Trivia        Fotos        Screensavers        Wallpapers        Passatempos        Artigos
SerieY 3
"Camarate"

"Camarate"
de Luís Filipe Rocha
Vasco T. Menezes

 

 

No 23º aniversário de um dos escândalos políticos mais nebulosos da história portuguesa contemporânea, a colecção de DVD do PÚBLICO publica “Camarate”, um olhar desencantado sobre as instituições e a inércia de um país

 

Na noite de 4 de Dezembro de 1980, o primeiro-ministro de Portugal, Francisco Sá Carneiro, e o ministro da Defesa, Adelino Amaro da Costa, morreram num desastre de avião, durante a campanha para as eleições presidenciais desse ano.
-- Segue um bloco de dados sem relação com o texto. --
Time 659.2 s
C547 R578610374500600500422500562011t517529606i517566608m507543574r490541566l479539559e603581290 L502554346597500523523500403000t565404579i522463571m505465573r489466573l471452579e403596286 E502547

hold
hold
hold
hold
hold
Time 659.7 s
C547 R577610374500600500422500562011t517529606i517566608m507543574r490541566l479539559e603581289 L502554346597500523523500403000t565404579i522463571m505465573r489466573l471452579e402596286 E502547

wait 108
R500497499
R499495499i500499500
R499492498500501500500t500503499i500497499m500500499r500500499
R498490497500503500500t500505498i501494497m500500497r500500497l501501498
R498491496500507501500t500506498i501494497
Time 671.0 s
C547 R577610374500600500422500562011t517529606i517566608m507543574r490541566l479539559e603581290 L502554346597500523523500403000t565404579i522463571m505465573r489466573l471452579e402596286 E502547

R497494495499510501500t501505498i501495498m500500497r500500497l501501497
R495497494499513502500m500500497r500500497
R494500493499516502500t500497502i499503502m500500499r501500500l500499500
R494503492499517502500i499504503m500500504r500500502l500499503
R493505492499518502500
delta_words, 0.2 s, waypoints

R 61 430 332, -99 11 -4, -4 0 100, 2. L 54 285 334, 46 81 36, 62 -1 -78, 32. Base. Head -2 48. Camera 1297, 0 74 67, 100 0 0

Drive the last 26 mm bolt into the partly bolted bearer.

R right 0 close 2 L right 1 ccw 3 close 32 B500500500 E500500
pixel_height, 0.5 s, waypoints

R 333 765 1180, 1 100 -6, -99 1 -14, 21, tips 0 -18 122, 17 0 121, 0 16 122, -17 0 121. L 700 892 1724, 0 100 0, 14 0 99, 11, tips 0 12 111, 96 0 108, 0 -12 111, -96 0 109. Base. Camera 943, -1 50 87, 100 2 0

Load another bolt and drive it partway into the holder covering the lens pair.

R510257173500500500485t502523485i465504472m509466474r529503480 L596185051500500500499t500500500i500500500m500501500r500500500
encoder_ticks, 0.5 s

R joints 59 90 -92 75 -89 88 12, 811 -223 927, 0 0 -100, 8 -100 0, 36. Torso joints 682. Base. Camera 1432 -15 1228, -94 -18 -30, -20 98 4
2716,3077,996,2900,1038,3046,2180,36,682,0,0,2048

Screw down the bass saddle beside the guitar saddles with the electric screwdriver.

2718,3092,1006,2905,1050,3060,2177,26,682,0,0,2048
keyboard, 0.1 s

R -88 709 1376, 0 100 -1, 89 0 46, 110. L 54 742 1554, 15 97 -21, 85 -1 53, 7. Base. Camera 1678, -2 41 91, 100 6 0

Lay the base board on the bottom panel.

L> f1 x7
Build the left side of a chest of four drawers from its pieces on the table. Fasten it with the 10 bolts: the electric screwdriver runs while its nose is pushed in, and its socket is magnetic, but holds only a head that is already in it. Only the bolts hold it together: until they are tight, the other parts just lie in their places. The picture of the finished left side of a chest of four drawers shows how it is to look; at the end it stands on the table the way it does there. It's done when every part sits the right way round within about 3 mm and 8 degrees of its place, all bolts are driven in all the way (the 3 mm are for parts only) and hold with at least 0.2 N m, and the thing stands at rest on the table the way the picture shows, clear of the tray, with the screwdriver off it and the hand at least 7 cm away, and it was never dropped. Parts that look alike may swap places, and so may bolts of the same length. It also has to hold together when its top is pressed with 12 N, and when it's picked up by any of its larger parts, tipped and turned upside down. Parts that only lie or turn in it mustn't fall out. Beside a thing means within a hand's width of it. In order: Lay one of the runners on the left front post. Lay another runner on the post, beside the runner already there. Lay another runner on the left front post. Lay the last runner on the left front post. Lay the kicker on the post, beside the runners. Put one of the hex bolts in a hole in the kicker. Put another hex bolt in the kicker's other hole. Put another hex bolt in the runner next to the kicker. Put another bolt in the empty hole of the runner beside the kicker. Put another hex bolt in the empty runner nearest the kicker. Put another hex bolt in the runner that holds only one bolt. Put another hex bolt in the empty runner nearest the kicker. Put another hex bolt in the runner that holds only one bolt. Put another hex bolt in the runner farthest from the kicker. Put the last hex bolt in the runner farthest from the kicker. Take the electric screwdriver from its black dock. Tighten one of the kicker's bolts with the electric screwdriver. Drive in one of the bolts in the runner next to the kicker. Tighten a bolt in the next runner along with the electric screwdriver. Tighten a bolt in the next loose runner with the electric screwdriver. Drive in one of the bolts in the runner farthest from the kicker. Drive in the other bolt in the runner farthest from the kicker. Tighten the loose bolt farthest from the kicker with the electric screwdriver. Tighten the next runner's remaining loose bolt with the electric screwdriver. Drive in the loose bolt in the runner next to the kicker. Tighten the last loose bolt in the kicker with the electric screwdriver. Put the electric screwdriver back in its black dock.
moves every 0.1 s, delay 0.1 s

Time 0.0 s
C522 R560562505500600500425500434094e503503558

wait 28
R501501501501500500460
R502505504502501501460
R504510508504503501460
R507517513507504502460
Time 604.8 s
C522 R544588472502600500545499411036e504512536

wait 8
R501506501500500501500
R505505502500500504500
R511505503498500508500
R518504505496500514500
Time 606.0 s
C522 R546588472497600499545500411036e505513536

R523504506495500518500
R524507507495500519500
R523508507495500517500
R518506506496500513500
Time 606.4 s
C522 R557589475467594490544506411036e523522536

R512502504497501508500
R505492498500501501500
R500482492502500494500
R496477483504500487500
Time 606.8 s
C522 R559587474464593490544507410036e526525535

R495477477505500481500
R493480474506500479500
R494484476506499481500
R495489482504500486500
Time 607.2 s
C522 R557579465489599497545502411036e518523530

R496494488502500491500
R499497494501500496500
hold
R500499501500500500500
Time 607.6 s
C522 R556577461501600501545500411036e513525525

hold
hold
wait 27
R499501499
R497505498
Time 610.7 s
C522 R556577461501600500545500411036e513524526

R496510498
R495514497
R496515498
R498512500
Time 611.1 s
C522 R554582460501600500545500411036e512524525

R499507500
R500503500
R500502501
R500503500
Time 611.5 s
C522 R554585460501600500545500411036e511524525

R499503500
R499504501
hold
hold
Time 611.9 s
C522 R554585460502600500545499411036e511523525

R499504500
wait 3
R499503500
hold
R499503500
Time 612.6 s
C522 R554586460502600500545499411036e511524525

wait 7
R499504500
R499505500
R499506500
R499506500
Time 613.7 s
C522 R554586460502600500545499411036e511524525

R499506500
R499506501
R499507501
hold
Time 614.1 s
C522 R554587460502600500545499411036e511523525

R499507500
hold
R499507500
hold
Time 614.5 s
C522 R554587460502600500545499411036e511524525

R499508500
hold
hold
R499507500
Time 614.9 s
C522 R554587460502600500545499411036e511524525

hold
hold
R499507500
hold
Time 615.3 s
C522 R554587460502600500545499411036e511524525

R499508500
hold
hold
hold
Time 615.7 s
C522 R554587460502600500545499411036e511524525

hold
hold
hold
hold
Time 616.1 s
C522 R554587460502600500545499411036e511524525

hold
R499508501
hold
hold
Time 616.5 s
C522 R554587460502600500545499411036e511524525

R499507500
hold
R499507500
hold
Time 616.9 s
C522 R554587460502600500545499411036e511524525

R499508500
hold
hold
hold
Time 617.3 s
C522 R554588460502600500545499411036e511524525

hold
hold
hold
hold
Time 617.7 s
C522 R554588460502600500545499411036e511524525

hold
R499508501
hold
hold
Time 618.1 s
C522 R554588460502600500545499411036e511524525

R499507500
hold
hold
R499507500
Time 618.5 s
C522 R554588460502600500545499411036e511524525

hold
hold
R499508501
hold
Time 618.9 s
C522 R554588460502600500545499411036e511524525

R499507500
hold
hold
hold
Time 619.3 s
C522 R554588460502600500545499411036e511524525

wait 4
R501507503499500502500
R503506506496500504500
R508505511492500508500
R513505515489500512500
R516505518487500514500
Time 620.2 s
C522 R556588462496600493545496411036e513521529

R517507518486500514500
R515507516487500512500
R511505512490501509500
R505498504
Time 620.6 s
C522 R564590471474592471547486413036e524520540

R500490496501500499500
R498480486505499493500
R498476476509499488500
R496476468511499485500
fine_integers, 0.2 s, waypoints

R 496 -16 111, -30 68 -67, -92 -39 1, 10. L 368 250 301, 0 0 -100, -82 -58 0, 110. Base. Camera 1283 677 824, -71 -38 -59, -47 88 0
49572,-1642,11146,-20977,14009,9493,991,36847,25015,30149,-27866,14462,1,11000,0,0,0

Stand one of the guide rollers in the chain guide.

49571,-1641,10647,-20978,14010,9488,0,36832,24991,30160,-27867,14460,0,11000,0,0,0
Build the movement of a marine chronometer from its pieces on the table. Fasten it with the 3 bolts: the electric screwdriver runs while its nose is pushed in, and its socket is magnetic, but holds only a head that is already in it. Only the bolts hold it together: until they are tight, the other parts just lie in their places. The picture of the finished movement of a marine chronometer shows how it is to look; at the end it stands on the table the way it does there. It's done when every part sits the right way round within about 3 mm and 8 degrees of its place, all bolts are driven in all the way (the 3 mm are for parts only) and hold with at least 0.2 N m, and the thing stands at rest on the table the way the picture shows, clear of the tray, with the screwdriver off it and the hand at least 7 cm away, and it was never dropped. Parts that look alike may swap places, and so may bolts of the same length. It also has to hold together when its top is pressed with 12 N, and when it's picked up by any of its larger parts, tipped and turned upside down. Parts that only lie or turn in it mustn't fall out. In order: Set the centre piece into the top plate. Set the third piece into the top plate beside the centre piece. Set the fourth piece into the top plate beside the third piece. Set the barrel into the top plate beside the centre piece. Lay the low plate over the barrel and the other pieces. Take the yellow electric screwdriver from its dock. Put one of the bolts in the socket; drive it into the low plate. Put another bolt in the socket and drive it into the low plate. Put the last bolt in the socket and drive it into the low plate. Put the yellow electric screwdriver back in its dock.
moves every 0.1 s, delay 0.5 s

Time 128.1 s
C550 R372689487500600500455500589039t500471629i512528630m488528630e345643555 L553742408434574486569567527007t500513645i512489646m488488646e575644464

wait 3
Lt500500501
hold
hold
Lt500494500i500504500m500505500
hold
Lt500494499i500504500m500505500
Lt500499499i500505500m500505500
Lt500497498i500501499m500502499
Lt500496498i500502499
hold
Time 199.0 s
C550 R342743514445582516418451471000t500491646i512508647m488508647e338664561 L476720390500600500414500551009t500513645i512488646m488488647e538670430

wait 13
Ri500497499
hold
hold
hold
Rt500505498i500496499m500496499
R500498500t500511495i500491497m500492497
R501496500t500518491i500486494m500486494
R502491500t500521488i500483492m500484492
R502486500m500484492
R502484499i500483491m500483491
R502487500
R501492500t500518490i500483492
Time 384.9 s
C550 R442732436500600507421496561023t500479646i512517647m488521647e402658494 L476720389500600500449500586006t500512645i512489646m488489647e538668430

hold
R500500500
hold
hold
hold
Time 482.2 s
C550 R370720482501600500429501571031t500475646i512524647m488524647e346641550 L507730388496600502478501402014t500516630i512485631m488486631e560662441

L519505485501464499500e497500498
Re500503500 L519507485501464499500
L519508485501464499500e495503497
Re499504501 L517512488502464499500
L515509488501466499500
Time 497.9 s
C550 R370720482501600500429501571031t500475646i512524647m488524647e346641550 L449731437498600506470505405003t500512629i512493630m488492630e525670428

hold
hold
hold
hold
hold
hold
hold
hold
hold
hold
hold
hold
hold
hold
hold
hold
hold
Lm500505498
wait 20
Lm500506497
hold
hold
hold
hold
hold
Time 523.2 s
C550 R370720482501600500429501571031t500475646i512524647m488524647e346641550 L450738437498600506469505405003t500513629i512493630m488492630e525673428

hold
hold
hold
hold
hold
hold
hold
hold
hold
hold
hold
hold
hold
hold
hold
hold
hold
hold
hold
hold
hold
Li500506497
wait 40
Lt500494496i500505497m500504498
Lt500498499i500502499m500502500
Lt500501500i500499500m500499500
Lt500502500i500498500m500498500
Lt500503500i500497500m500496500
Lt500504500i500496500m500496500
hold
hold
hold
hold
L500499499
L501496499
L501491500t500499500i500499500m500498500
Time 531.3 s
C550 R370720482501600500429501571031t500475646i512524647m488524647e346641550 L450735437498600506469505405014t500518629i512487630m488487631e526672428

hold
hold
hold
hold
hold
O avião tinha acabado de levantar voo quando se despenhou e ardeu numa rua de um pequeno bairro contíguo ao Aeroporto de Lisboa: Camarate.

 

Partindo de um acontecimento traumático debatido até exaustão e que ainda hoje permanece por resolver plenamente, Luís Filipe Rocha construiu uma ficção, “Camarate” (2001). No centro, uma juíza da primeira instância, Luísa Ramos (Maria João Luís), que, já no final dos anos 90, vê o seu quotidiano abalado por um processo, entretanto arquivado, que, por sorteio, lhe vem parar às mãos. E, após a visita de um misterioso juiz colocado em Macau — que lhe conta a sua peculiar versão do que se passou em Camrate: uma conspiração não contra Sá Carneiro, mas contra Amaro da Costa, devido à investigação que ele mandara fazer ao Fundo de Defesa Militar Ultramar —, decide reabri-lo.

 

Com a ajuda do pai (Filipe Ferrer), antigo assessor de Direito, descobre que os relatórios desapareceram, as testemunhas-chave nunca foram ouvidas, as peritagens ficaram por fazer e as provas materiais nunca mais foram vistas. E como se uma investigação labiríntica não bastasse, a vida pessoal de Luísa também não prima pela simplicidade, presa que está a um triângulo amoroso que tem o antigo namorado, um deputado (José Wallenstein), de um lado, e o actual companheiro, um juiz (Virgílio Castelo), do outro.

 

Na data do 23º aniversário do mediático caso, a série Y convida-o a investigar “Camarate”, o segundo de três títulos do realizador português Luís Filipe Rocha a surgir na colecção, após “Sinais de Fogo” (1995) e antes de “Adeus, Pai” (1996). Um filme que não é tanto sobre o que realmente se passou na noite fatídica de 4 de Dezembro de 1980, mas um retrato, soturno e pessimista, sobre as instituições e a inércia de um país, Portugal. De resto, algo que o próprio cineasta confirmou, em tempos: “Não me interessa se foi acidente ou atentado, mas sim perguntar como é que durante 20 anos um órgão de soberania afirmou que foi atentado e um outro órgão afirmou que foi acidente.”

 

Entre vestígios de filme de tribunal, elementos de filme de investigação e uns pozinhos de cinema conspirativo, o resultado é uma obra sóbria e inteligente, que assume a impossibilidade de reimplantação de uma ordem perdida e se esquiva à armadilha da manipulação dos factos.